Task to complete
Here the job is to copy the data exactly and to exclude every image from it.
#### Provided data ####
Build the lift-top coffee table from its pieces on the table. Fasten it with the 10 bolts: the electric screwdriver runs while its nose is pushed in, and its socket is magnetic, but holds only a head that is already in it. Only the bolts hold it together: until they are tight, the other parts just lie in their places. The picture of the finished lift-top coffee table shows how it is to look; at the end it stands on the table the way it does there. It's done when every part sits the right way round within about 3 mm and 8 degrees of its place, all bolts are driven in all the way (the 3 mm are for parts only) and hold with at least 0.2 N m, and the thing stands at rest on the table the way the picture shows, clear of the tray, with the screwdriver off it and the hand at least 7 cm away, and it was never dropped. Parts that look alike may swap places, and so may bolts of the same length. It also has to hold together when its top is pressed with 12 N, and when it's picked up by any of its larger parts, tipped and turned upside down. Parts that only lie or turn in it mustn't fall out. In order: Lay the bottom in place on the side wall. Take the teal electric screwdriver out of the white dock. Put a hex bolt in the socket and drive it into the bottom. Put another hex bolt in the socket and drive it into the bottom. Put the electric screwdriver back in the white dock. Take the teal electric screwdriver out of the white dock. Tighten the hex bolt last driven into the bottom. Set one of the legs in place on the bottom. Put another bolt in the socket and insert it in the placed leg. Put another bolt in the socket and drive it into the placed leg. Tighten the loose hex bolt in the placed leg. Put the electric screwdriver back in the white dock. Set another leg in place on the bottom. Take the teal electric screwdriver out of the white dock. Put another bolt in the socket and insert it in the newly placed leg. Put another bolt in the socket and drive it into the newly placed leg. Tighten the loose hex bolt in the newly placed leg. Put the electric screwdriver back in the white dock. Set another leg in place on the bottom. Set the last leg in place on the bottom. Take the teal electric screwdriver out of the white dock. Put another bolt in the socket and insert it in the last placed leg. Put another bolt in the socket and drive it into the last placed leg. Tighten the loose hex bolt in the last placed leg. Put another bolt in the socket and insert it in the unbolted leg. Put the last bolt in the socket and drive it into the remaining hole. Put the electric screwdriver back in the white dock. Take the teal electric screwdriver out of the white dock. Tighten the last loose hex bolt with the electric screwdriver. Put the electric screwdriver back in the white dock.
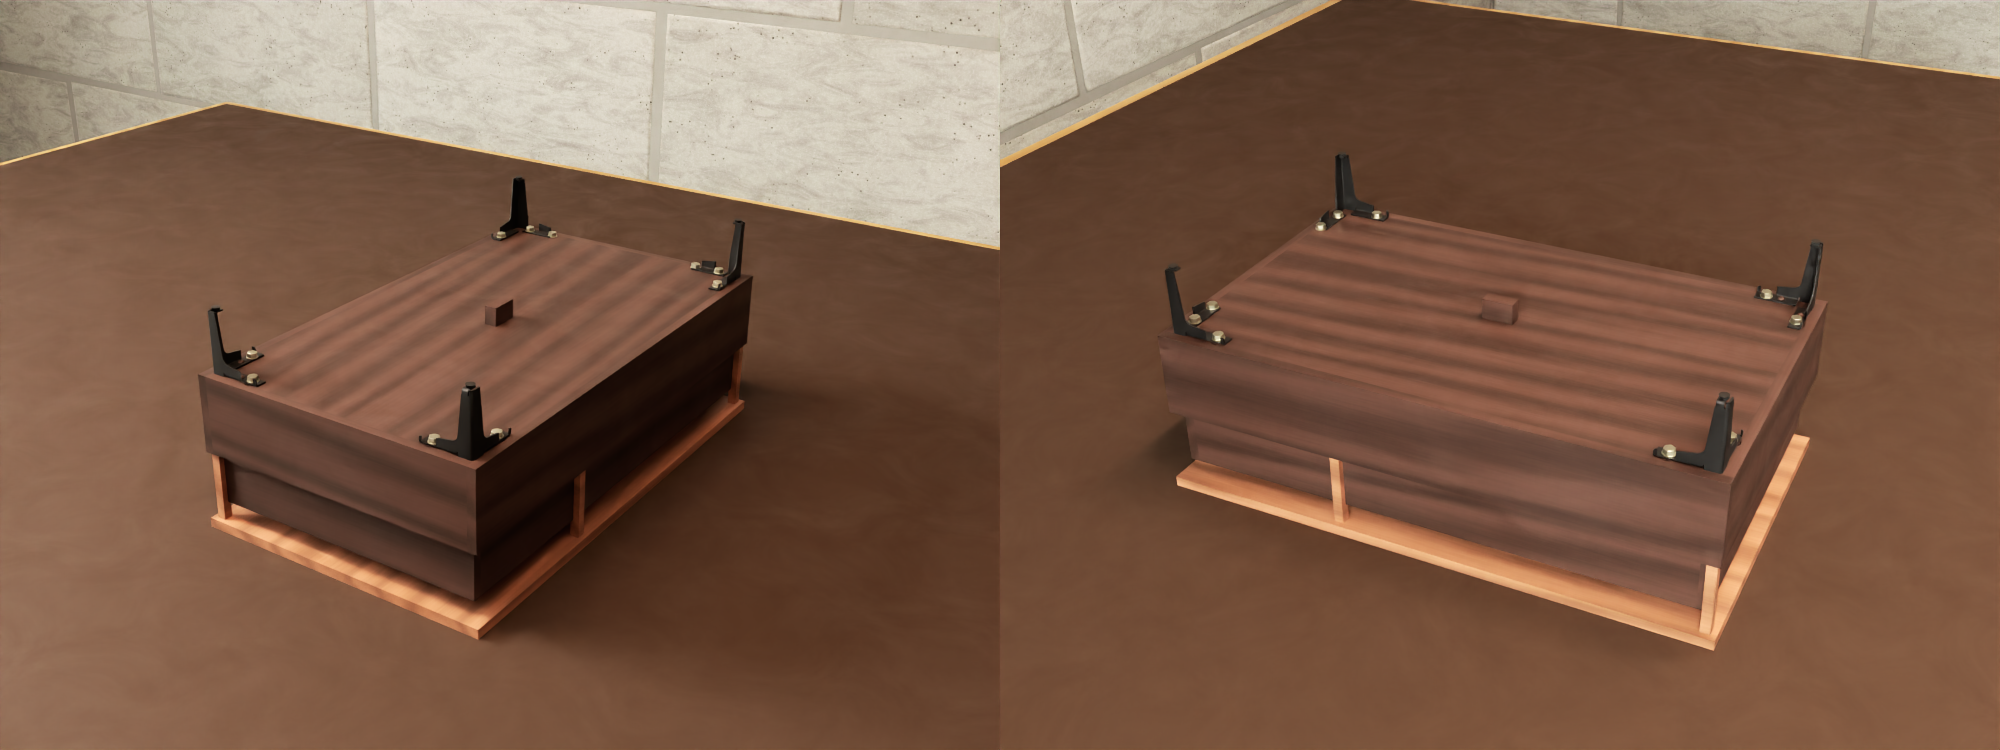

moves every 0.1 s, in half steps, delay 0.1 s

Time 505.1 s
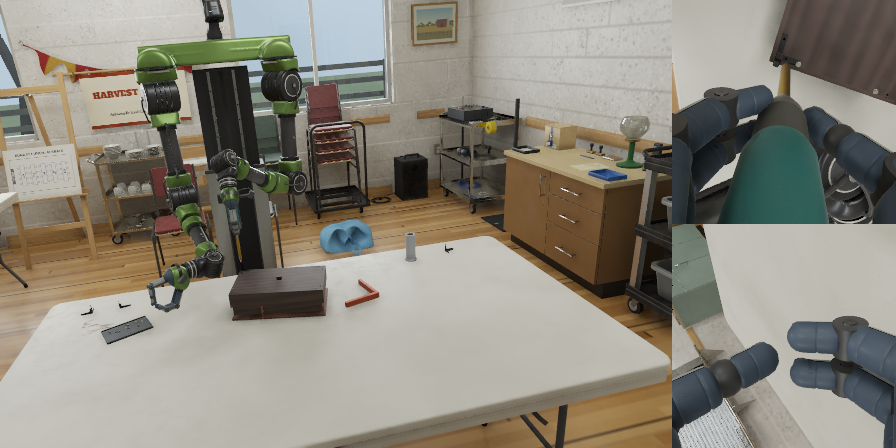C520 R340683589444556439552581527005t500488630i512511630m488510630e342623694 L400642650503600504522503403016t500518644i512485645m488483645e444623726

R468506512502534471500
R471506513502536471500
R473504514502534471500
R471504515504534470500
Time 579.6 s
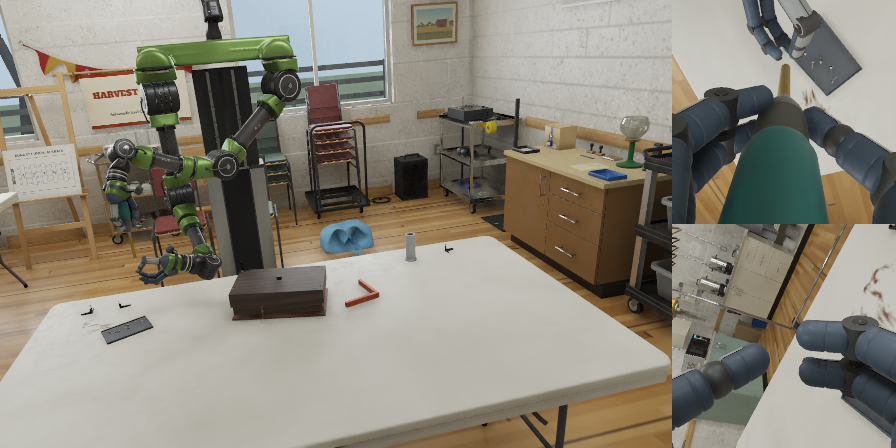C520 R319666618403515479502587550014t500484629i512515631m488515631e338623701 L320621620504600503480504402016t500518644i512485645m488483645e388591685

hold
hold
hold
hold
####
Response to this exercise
Build the lift-top coffee table from its pieces on the table. Fasten it with the 10 bolts: the electric screwdriver runs while its nose is pushed in, and its socket is magnetic, but holds only a head that is already in it. Only the bolts hold it together: until they are tight, the other parts just lie in their places. The picture of the finished lift-top coffee table shows how it is to look; at the end it stands on the table the way it does there. It's done when every part sits the right way round within about 3 mm and 8 degrees of its place, all bolts are driven in all the way (the 3 mm are for parts only) and hold with at least 0.2 N m, and the thing stands at rest on the table the way the picture shows, clear of the tray, with the screwdriver off it and the hand at least 7 cm away, and it was never dropped. Parts that look alike may swap places, and so may bolts of the same length. It also has to hold together when its top is pressed with 12 N, and when it's picked up by any of its larger parts, tipped and turned upside down. Parts that only lie or turn in it mustn't fall out. In order: Lay the bottom in place on the side wall. Take the teal electric screwdriver out of the white dock. Put a hex bolt in the socket and drive it into the bottom. Put another hex bolt in the socket and drive it into the bottom. Put the electric screwdriver back in the white dock. Take the teal electric screwdriver out of the white dock. Tighten the hex bolt last driven into the bottom. Set one of the legs in place on the bottom. Put another bolt in the socket and insert it in the placed leg. Put another bolt in the socket and drive it into the placed leg. Tighten the loose hex bolt in the placed leg. Put the electric screwdriver back in the white dock. Set another leg in place on the bottom. Take the teal electric screwdriver out of the white dock. Put another bolt in the socket and insert it in the newly placed leg. Put another bolt in the socket and drive it into the newly placed leg. Tighten the loose hex bolt in the newly placed leg. Put the electric screwdriver back in the white dock. Set another leg in place on the bottom. Set the last leg in place on the bottom. Take the teal electric screwdriver out of the white dock. Put another bolt in the socket and insert it in the last placed leg. Put another bolt in the socket and drive it into the last placed leg. Tighten the loose hex bolt in the last placed leg. Put another bolt in the socket and insert it in the unbolted leg. Put the last bolt in the socket and drive it into the remaining hole. Put the electric screwdriver back in the white dock. Take the teal electric screwdriver out of the white dock. Tighten the last loose hex bolt with the electric screwdriver. Put the electric screwdriver back in the white dock.

moves every 0.1 s, in half steps, delay 0.1 s

Time 505.1 s
C520 R340683589444556439552581527005t500488630i512511630m488510630e342623694 L400642650503600504522503403016t500518644i512485645m488483645e444623726

R468506512502534471500
R471506513502536471500
R473504514502534471500
R471504515504534470500
Time 579.6 s
C520 R319666618403515479502587550014t500484629i512515631m488515631e338623701 L320621620504600503480504402016t500518644i512485645m488483645e388591685

hold
hold
hold
hold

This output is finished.